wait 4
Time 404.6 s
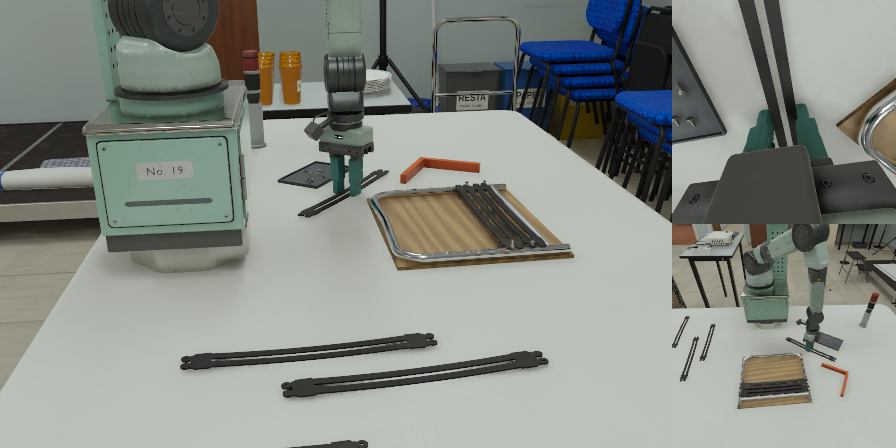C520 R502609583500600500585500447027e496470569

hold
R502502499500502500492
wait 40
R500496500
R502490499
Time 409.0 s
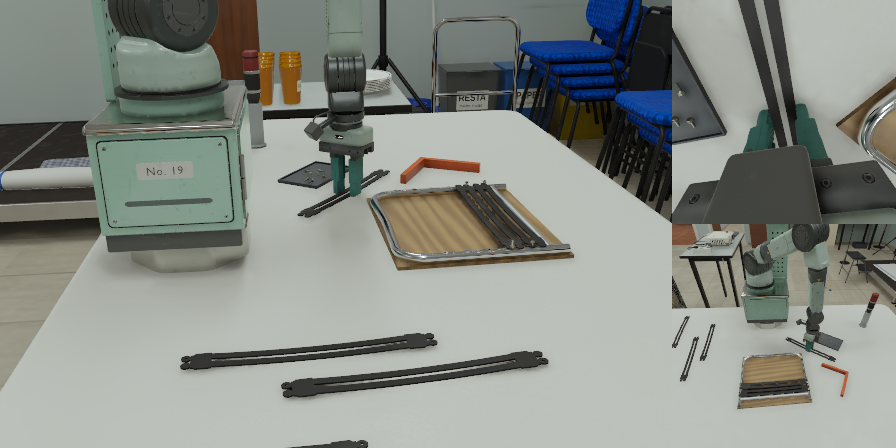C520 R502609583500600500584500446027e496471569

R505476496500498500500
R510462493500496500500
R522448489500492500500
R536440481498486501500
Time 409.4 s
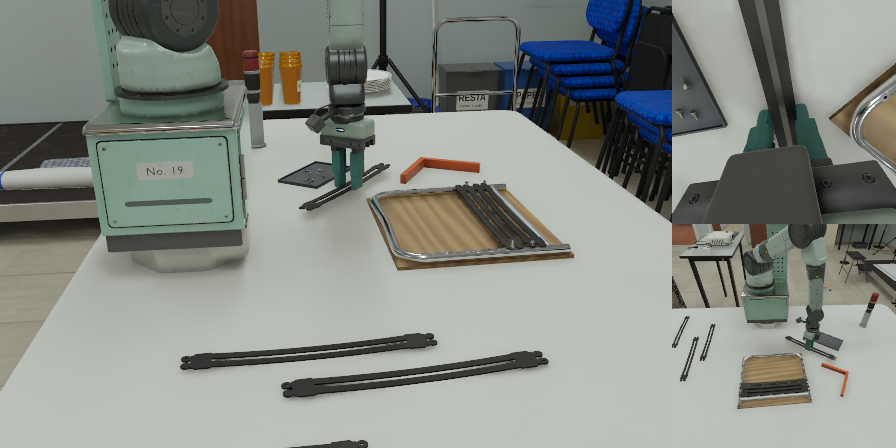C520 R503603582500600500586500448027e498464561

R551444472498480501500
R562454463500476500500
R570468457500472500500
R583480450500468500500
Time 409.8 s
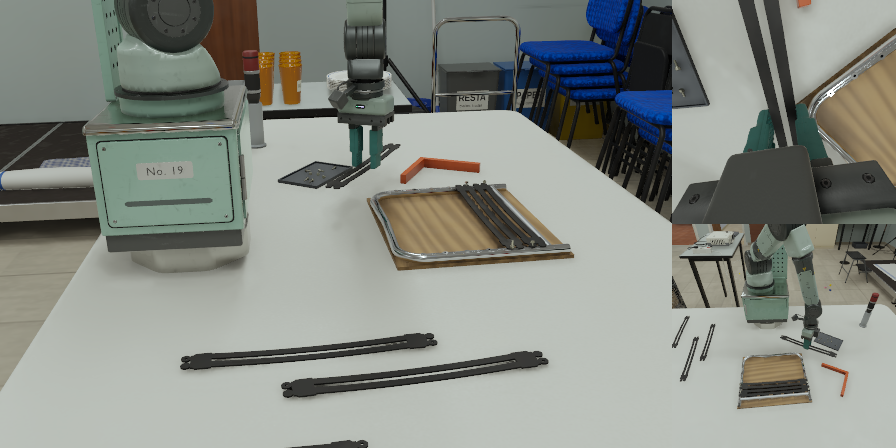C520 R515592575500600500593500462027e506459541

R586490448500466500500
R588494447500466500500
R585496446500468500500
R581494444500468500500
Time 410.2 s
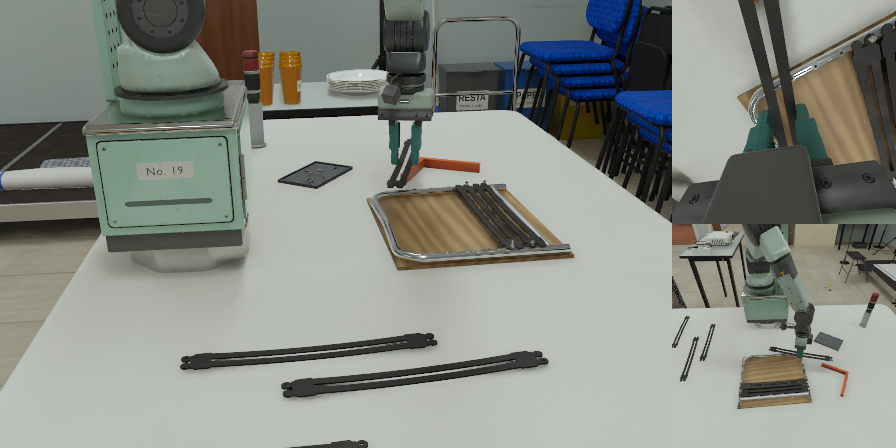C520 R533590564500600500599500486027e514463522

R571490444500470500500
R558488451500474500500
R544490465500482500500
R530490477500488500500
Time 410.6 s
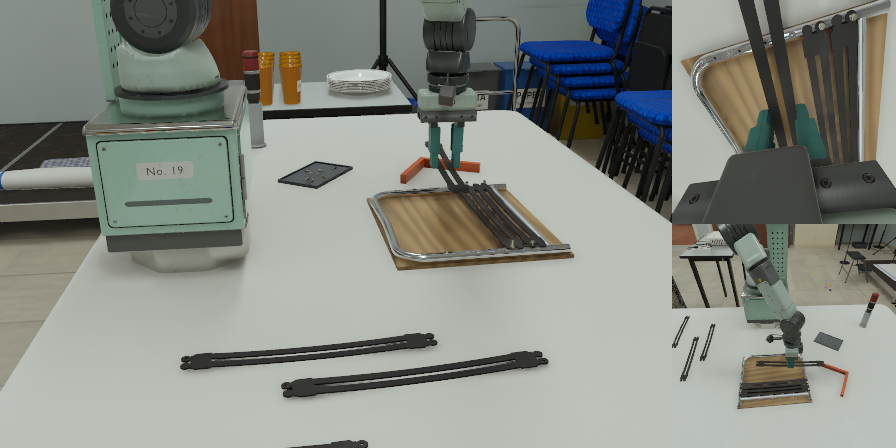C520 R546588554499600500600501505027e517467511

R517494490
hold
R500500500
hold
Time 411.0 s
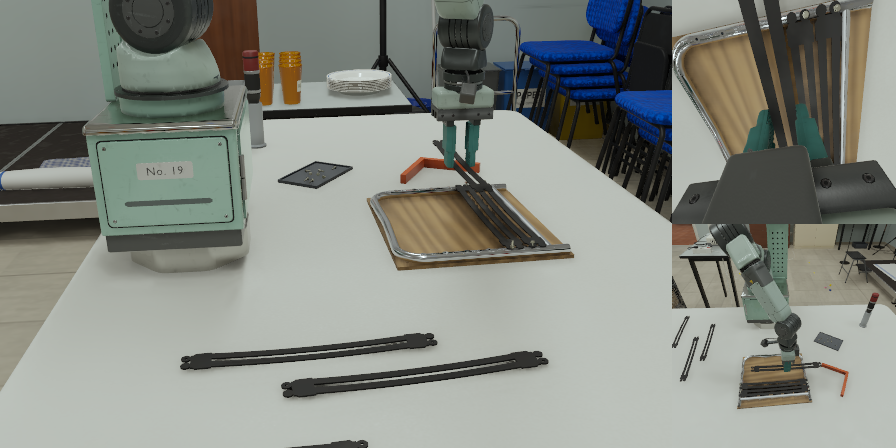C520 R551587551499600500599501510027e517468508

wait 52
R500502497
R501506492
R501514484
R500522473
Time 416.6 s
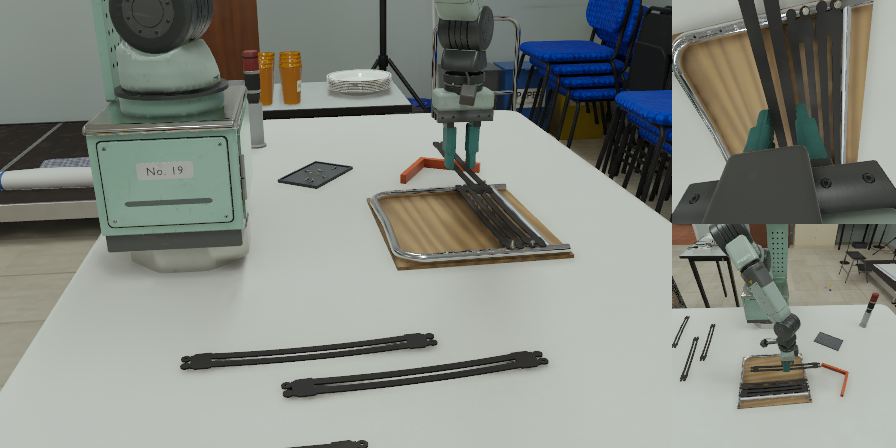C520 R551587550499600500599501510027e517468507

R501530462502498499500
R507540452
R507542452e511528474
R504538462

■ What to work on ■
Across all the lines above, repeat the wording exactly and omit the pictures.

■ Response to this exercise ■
wait 4
Time 404.6 s
C520 R502609583500600500585500447027e496470569

hold
R502502499500502500492
wait 40
R500496500
R502490499
Time 409.0 s
C520 R502609583500600500584500446027e496471569

R505476496500498500500
R510462493500496500500
R522448489500492500500
R536440481498486501500
Time 409.4 s
C520 R503603582500600500586500448027e498464561

R551444472498480501500
R562454463500476500500
R570468457500472500500
R583480450500468500500
Time 409.8 s
C520 R515592575500600500593500462027e506459541

R586490448500466500500
R588494447500466500500
R585496446500468500500
R581494444500468500500
Time 410.2 s
C520 R533590564500600500599500486027e514463522

R571490444500470500500
R558488451500474500500
R544490465500482500500
R530490477500488500500
Time 410.6 s
C520 R546588554499600500600501505027e517467511

R517494490
hold
R500500500
hold
Time 411.0 s
C520 R551587551499600500599501510027e517468508

wait 52
R500502497
R501506492
R501514484
R500522473
Time 416.6 s
C520 R551587550499600500599501510027e517468507

R501530462502498499500
R507540452
R507542452e511528474
R504538462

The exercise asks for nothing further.